Старик садился на табурет. Как бы вспоминая что-то, он поднимал кверху огневые, вдохновенные глаза, и из-под его пальцев лились чарующие звуки импровизации…
Да… Опьяненный всей этой юностью, он вспоминал собственную молодость, славу, лицо любимой женщины… всех, кто умерли, кто исчезали… И рояль, неузнаваемый под его руками, плакал и пел… и молил о забвении всего, что терзало душу, не умевшую состариться вместе с телом…
Все кругом затихали, растроганные, с глазами, полными мечты и слез… Приотворив дверь, тоскующая начальница стояла, как зачарованная.

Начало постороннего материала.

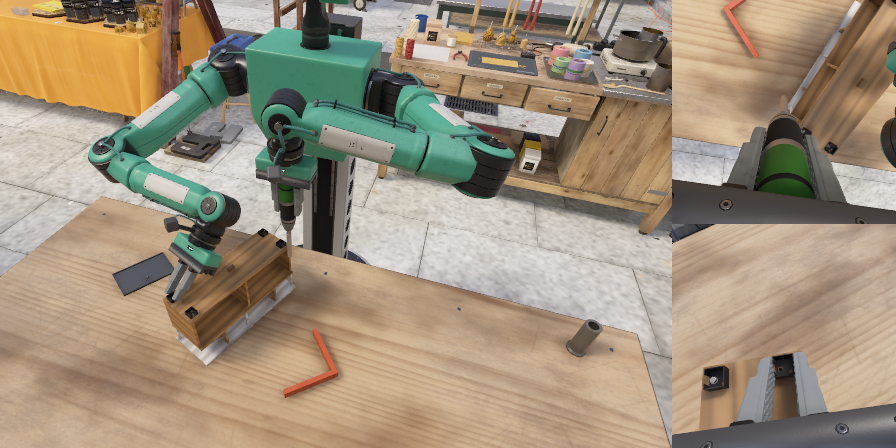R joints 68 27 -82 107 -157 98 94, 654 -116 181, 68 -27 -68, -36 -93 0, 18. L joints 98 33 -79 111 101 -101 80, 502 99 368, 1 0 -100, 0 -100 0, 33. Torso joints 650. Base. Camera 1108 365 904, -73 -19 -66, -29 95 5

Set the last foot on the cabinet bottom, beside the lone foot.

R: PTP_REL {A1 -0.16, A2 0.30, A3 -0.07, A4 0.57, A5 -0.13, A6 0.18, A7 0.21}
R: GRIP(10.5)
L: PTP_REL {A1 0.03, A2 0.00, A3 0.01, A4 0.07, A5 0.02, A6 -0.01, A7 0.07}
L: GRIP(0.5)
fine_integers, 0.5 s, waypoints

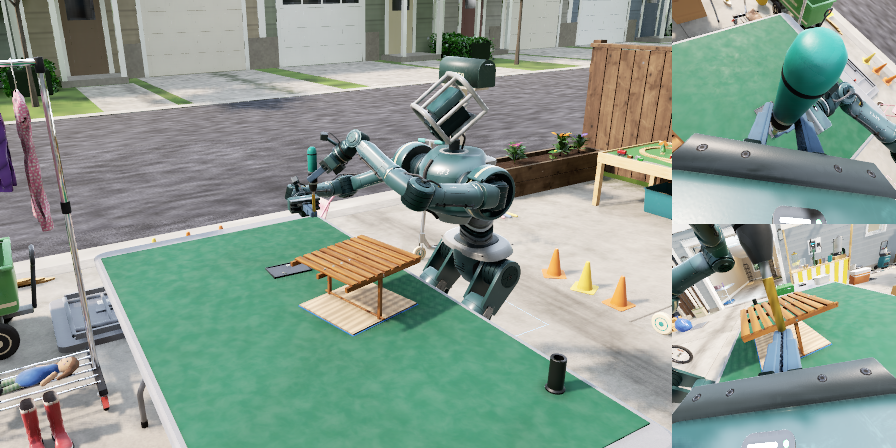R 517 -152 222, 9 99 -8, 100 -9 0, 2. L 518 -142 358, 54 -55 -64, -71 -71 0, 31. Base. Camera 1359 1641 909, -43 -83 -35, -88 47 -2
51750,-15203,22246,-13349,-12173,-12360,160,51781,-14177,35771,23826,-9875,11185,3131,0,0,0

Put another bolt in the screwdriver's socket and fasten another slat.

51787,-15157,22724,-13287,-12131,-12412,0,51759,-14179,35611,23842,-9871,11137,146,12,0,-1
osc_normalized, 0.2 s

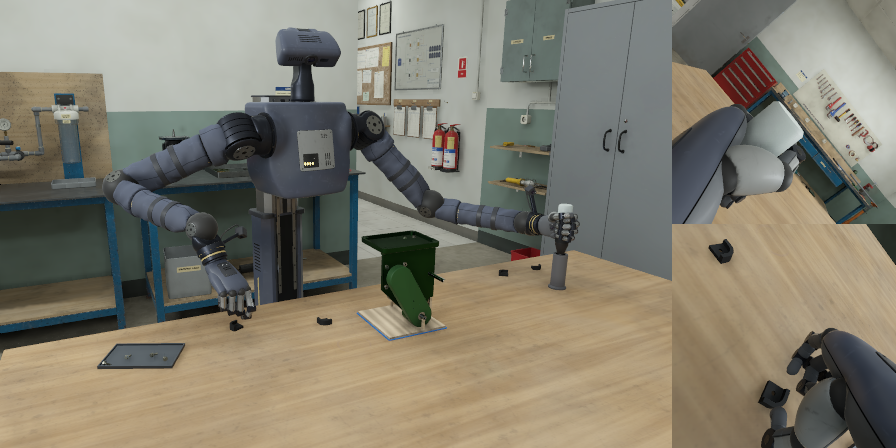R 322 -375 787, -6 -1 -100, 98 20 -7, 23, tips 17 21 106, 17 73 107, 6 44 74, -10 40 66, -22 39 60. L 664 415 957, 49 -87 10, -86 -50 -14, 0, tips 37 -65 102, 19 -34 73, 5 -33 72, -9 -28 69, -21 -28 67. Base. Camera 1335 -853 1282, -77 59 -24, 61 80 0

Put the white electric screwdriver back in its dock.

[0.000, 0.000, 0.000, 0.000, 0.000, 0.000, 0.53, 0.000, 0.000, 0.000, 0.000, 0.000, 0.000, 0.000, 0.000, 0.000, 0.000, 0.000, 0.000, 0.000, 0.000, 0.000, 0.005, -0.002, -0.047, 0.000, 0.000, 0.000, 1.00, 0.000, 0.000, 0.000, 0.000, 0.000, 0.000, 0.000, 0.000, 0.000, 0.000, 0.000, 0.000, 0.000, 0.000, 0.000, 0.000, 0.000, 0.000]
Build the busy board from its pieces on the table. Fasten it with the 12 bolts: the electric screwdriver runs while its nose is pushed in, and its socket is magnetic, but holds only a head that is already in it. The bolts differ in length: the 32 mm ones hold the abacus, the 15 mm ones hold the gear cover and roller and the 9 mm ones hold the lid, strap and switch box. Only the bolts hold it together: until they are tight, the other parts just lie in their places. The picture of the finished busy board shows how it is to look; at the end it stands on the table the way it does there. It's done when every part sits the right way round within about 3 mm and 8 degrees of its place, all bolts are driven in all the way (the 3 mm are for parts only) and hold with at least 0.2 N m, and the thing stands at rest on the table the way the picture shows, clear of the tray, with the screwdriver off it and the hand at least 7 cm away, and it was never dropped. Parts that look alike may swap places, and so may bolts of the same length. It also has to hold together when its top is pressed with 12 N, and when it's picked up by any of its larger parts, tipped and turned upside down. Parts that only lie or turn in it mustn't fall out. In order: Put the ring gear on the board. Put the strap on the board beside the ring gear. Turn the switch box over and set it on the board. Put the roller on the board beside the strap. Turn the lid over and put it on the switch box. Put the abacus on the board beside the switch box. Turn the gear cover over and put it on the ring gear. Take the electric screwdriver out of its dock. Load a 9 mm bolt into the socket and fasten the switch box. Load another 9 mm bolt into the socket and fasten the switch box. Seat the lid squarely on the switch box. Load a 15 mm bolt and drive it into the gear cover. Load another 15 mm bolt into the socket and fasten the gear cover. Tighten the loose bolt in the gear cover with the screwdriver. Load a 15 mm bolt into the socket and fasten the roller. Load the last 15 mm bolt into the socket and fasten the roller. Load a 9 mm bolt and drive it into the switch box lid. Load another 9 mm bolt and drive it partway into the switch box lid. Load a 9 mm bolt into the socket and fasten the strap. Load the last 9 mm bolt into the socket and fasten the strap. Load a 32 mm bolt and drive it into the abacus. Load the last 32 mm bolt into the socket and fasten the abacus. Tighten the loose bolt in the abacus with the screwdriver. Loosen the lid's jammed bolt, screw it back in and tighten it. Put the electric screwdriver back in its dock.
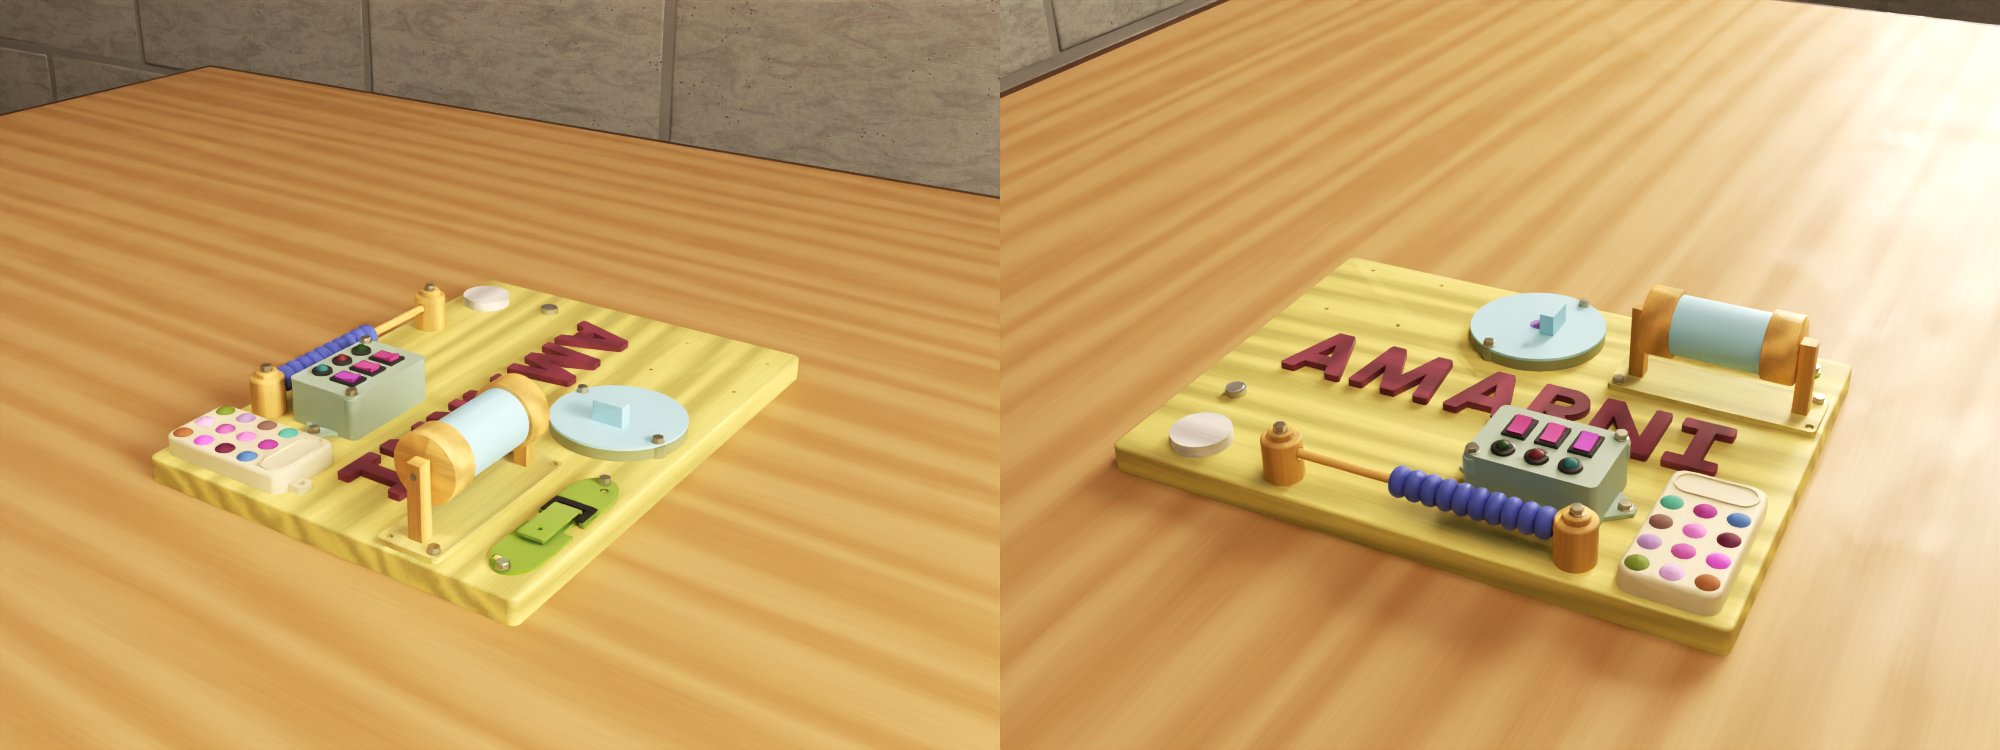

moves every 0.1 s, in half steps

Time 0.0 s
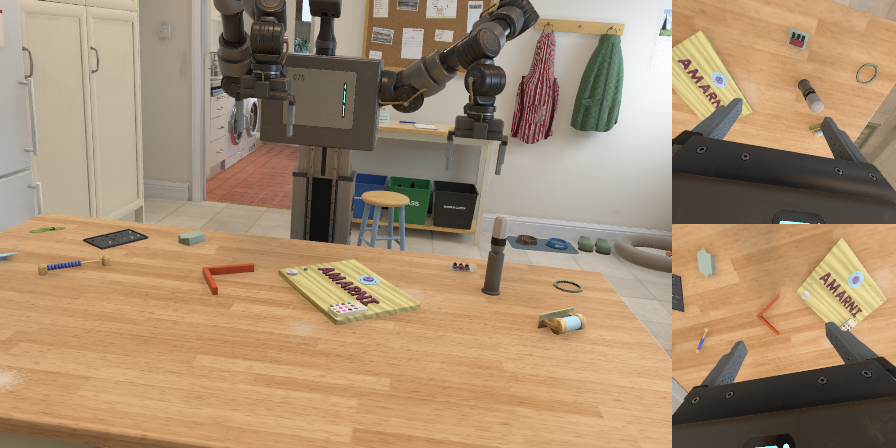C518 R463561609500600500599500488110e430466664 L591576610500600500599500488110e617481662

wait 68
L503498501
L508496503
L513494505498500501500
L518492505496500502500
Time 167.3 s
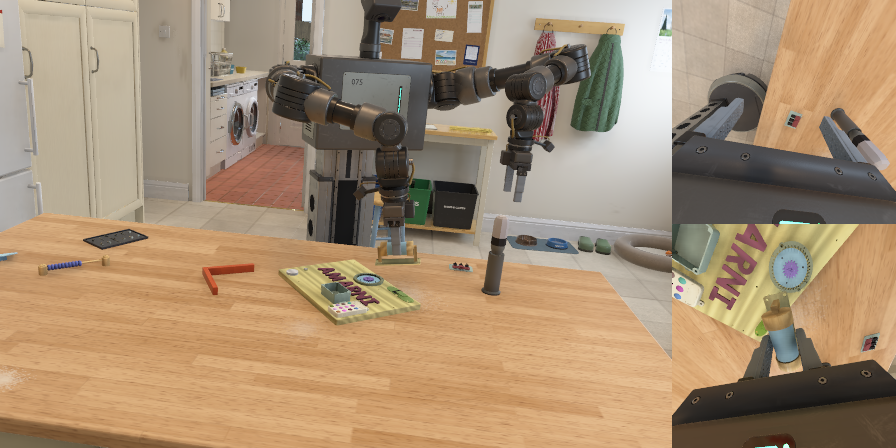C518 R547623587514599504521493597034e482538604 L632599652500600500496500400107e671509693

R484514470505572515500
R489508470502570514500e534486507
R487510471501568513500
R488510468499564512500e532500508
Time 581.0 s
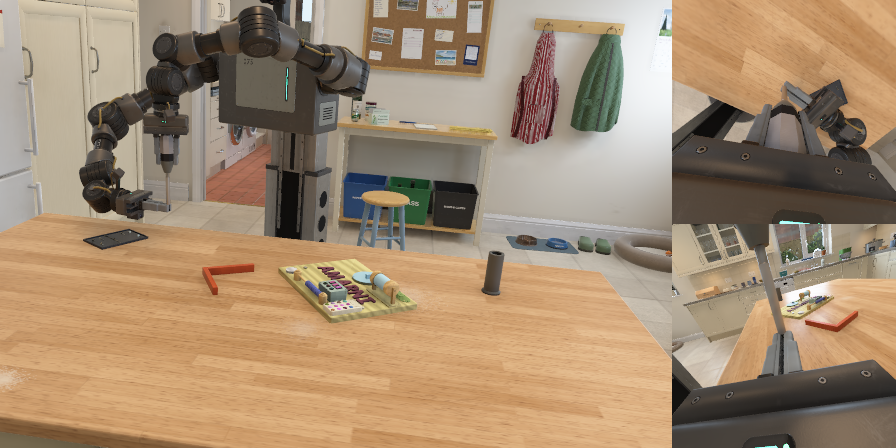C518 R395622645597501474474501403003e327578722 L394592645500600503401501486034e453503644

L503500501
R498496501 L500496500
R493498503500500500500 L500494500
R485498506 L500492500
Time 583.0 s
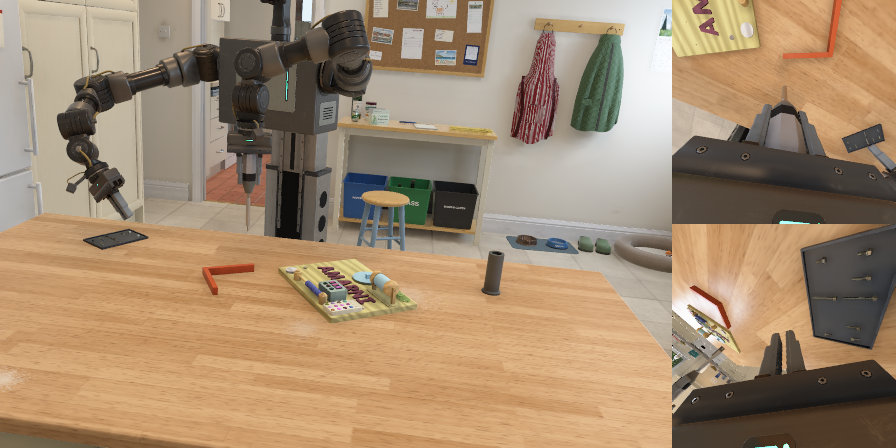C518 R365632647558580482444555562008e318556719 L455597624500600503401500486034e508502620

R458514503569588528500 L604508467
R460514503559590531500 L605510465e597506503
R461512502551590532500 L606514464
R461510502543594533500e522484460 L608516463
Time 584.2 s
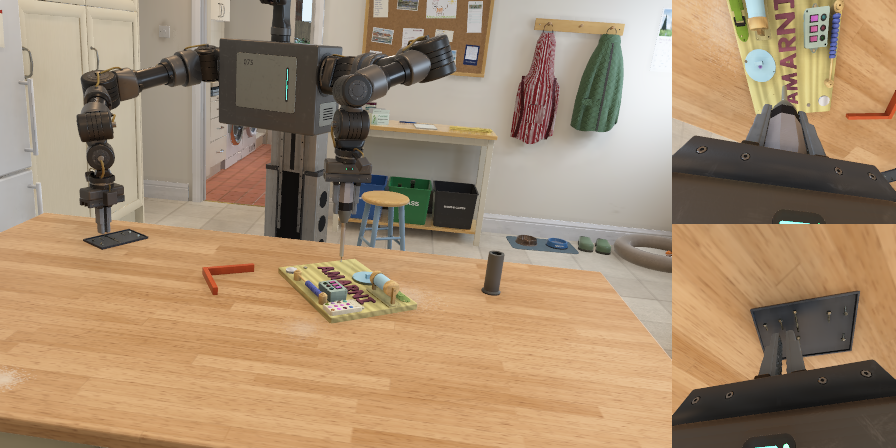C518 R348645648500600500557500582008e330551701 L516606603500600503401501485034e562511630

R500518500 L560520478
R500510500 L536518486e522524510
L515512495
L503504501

И слушала, уронив руки, закрыв глаза, эту слишком понятную ей жалобу одинокого, мятежного сердца.
В эти счастливые мгновения, когда «талант» давал толпе заглядывать в свою душу, казалось, падали какие-то стены между молодежью и знаменитым артистом. Толпой, восторженной и почтительной, его провожали до передней: начальство, профессора, институтки… И долго помнился этот день, эта игра, его лицо, собственное настроение…
Катерина Федоровна с детства была любимицей инспектора. Он никогда не кричал на её учениц; всегда узнавал её и трепал по смуглой, вспыхивавшей заревом щеке; находил для неё одной в «грозные дни» мягкие интонации. Ее, как авангард, выпускали навстречу инспектору – зондировать настроение, рассеивать тучи, улаживать инциденты. Катерина Федоровна; очевидно, совсем не боялась страшного старика… Как было начальнице не ценить ее!
А между тем тайна Катерины Федоровны была уже раскрыта. Неосторожный и нетерпеливый Тобольцев, через два месяца связи влюбленный ещё по уши, как-то после пяти суток, в течение которых он не мог добиться свидания наедине, рискнул подъехать к решетке институтского двора.
В эту минуту у начальницы находилась Аврора Васильевна, классная дама старшего класса. Она служила уже тридцать пять лет, переменила четырех начальниц, знала порядки и устав лучше любой из них и вертела всеми исподтишка. Умная, тактичная, с лицемерно поджатыми губами, в неизменной прическе сороковых годов (бандо и косичка кругом уха) и в старомодном платье с пелериной, скрывавшей высохшую талию, она наводила трепет на всех. Неумолимая, черствая, никогда не знавшая привязанностей, она ненавидела молодую начальницу, которая её втайне боялась.